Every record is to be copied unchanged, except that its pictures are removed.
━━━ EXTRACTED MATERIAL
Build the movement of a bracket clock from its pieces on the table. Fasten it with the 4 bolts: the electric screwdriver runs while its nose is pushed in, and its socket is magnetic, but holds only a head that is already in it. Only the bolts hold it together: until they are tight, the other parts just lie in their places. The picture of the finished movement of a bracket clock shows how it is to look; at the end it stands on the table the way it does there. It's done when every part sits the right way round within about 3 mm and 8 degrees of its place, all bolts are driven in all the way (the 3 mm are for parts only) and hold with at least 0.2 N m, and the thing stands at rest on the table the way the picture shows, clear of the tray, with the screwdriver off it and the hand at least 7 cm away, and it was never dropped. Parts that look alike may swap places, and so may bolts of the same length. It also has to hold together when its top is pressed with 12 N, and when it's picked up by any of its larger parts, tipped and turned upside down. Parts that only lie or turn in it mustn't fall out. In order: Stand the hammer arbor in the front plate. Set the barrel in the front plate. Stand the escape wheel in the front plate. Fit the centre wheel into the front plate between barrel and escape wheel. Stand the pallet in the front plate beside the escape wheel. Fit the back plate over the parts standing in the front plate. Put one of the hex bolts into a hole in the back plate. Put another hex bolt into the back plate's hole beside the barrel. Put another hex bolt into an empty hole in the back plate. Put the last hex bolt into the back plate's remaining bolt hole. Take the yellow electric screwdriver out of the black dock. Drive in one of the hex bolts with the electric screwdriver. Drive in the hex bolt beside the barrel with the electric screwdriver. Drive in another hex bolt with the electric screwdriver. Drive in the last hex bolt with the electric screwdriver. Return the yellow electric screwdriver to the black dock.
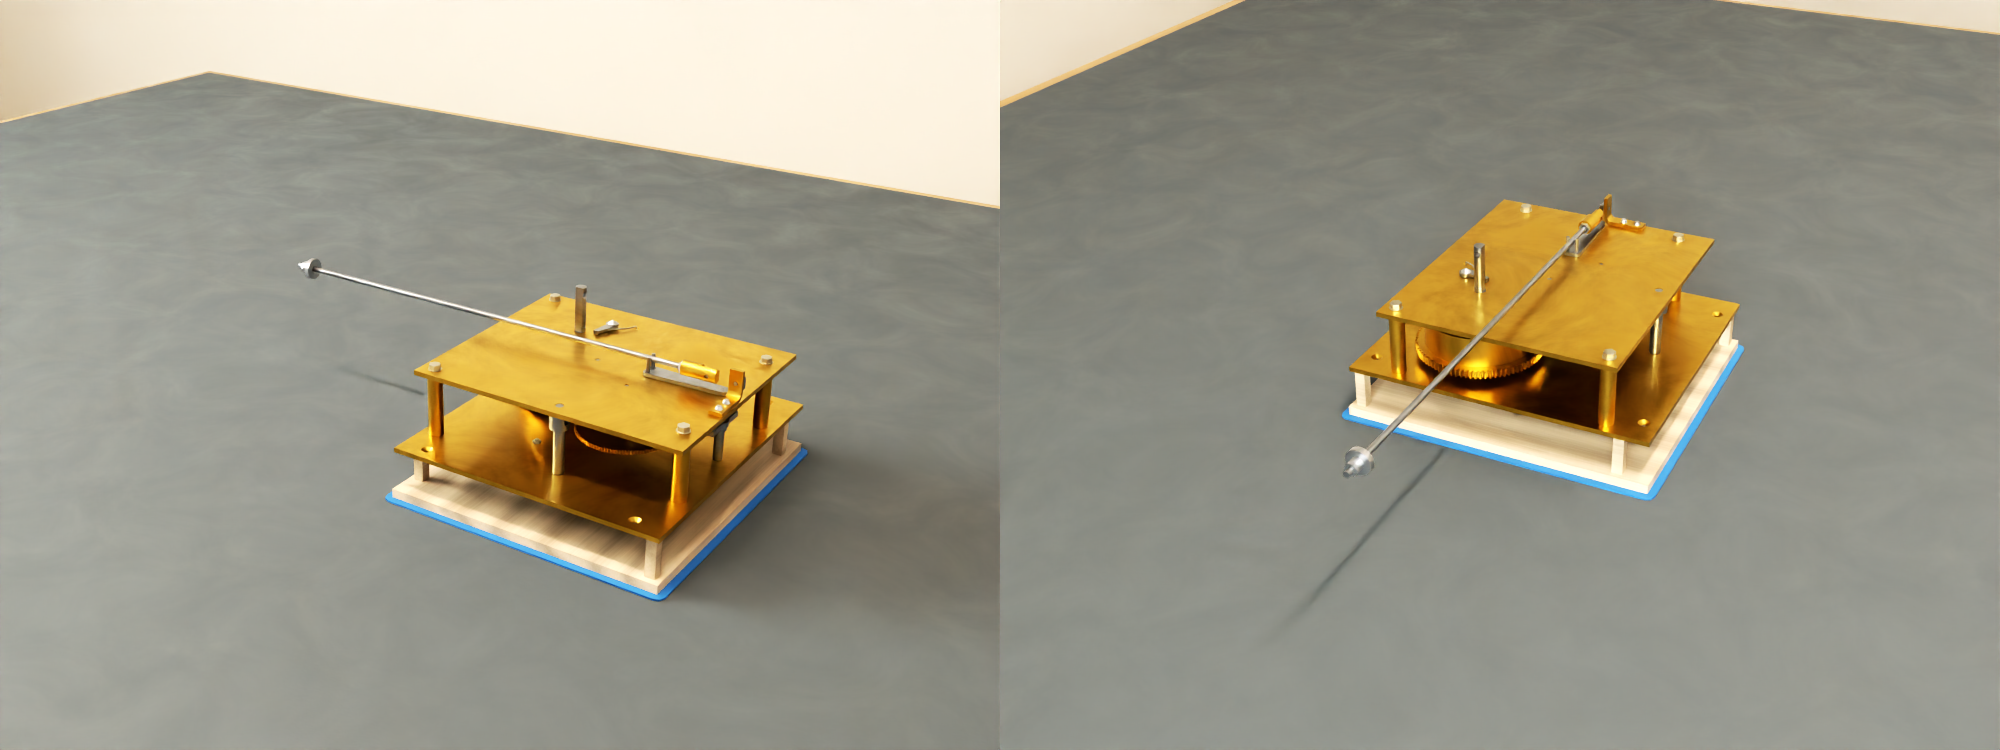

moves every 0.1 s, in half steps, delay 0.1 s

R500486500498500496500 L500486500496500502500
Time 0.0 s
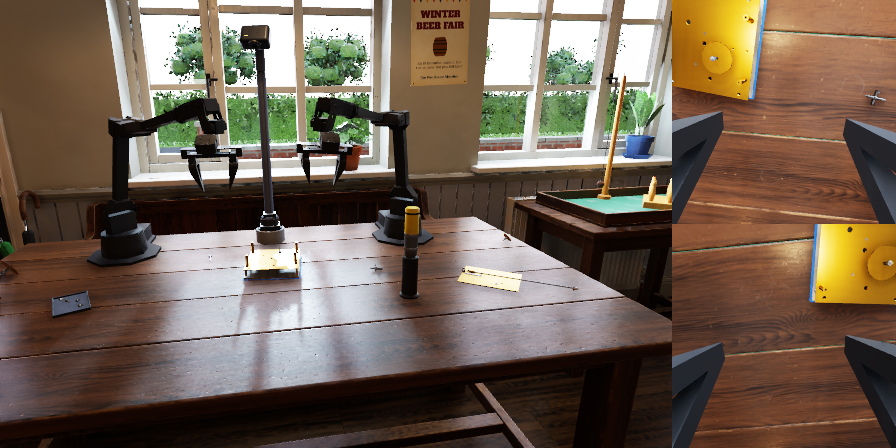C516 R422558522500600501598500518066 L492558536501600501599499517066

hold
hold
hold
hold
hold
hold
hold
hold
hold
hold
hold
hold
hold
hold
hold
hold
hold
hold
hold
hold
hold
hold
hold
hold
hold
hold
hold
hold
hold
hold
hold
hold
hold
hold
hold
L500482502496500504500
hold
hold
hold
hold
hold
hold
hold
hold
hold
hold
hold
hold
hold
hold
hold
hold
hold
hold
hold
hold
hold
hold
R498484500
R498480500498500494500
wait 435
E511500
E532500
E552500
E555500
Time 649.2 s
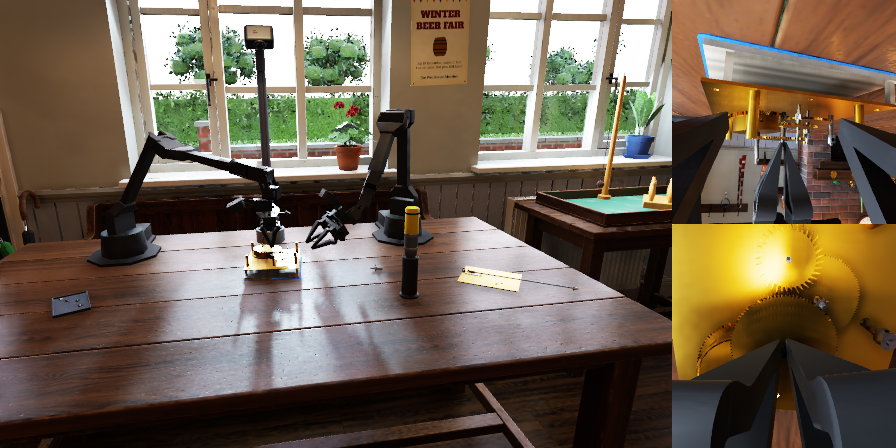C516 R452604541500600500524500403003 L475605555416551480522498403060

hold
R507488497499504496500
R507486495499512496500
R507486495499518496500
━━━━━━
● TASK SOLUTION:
Build the movement of a bracket clock from its pieces on the table. Fasten it with the 4 bolts: the electric screwdriver runs while its nose is pushed in, and its socket is magnetic, but holds only a head that is already in it. Only the bolts hold it together: until they are tight, the other parts just lie in their places. The picture of the finished movement of a bracket clock shows how it is to look; at the end it stands on the table the way it does there. It's done when every part sits the right way round within about 3 mm and 8 degrees of its place, all bolts are driven in all the way (the 3 mm are for parts only) and hold with at least 0.2 N m, and the thing stands at rest on the table the way the picture shows, clear of the tray, with the screwdriver off it and the hand at least 7 cm away, and it was never dropped. Parts that look alike may swap places, and so may bolts of the same length. It also has to hold together when its top is pressed with 12 N, and when it's picked up by any of its larger parts, tipped and turned upside down. Parts that only lie or turn in it mustn't fall out. In order: Stand the hammer arbor in the front plate. Set the barrel in the front plate. Stand the escape wheel in the front plate. Fit the centre wheel into the front plate between barrel and escape wheel. Stand the pallet in the front plate beside the escape wheel. Fit the back plate over the parts standing in the front plate. Put one of the hex bolts into a hole in the back plate. Put another hex bolt into the back plate's hole beside the barrel. Put another hex bolt into an empty hole in the back plate. Put the last hex bolt into the back plate's remaining bolt hole. Take the yellow electric screwdriver out of the black dock. Drive in one of the hex bolts with the electric screwdriver. Drive in the hex bolt beside the barrel with the electric screwdriver. Drive in another hex bolt with the electric screwdriver. Drive in the last hex bolt with the electric screwdriver. Return the yellow electric screwdriver to the black dock.

moves every 0.1 s, in half steps, delay 0.1 s

R500486500498500496500 L500486500496500502500
Time 0.0 s
C516 R422558522500600501598500518066 L492558536501600501599499517066

hold
hold
hold
hold
hold
hold
hold
hold
hold
hold
hold
hold
hold
hold
hold
hold
hold
hold
hold
hold
hold
hold
hold
hold
hold
hold
hold
hold
hold
hold
hold
hold
hold
hold
hold
L500482502496500504500
hold
hold
hold
hold
hold
hold
hold
hold
hold
hold
hold
hold
hold
hold
hold
hold
hold
hold
hold
hold
hold
hold
R498484500
R498480500498500494500
wait 435
E511500
E532500
E552500
E555500
Time 649.2 s
C516 R452604541500600500524500403003 L475605555416551480522498403060

hold
R507488497499504496500
R507486495499512496500
R507486495499518496500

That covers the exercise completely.